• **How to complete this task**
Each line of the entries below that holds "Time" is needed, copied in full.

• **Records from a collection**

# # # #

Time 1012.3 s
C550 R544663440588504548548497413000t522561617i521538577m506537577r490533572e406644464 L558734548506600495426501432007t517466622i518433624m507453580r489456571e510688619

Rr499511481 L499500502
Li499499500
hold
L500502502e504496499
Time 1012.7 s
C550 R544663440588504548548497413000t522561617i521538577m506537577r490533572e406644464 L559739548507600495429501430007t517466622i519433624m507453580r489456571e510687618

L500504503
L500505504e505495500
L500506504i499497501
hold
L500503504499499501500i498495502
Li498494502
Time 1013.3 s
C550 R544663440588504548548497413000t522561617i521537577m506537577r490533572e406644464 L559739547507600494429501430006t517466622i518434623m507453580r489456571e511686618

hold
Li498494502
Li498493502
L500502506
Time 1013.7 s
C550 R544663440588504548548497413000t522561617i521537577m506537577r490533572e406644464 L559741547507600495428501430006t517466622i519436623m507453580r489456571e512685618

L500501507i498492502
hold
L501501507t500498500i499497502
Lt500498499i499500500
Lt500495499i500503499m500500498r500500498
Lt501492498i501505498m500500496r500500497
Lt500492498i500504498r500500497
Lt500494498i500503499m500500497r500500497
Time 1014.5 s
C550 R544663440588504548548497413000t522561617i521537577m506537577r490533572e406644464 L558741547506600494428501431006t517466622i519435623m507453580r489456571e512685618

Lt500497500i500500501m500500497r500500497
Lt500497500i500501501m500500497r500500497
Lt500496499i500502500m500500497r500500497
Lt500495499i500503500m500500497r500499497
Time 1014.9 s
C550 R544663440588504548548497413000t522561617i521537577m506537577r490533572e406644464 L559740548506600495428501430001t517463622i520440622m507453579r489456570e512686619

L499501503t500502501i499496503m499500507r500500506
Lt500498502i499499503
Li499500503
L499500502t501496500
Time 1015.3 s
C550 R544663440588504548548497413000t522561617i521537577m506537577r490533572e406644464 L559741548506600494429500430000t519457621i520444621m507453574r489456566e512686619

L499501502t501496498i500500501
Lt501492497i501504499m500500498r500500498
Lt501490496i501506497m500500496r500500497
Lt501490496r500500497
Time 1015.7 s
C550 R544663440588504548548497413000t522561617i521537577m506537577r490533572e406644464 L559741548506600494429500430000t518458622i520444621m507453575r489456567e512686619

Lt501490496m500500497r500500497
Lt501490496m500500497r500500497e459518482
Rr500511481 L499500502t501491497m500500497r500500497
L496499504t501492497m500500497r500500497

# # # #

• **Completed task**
Time 1012.3 s
Time 1012.7 s
Time 1013.3 s
Time 1013.7 s
Time 1014.5 s
Time 1014.9 s
Time 1015.3 s
Time 1015.7 s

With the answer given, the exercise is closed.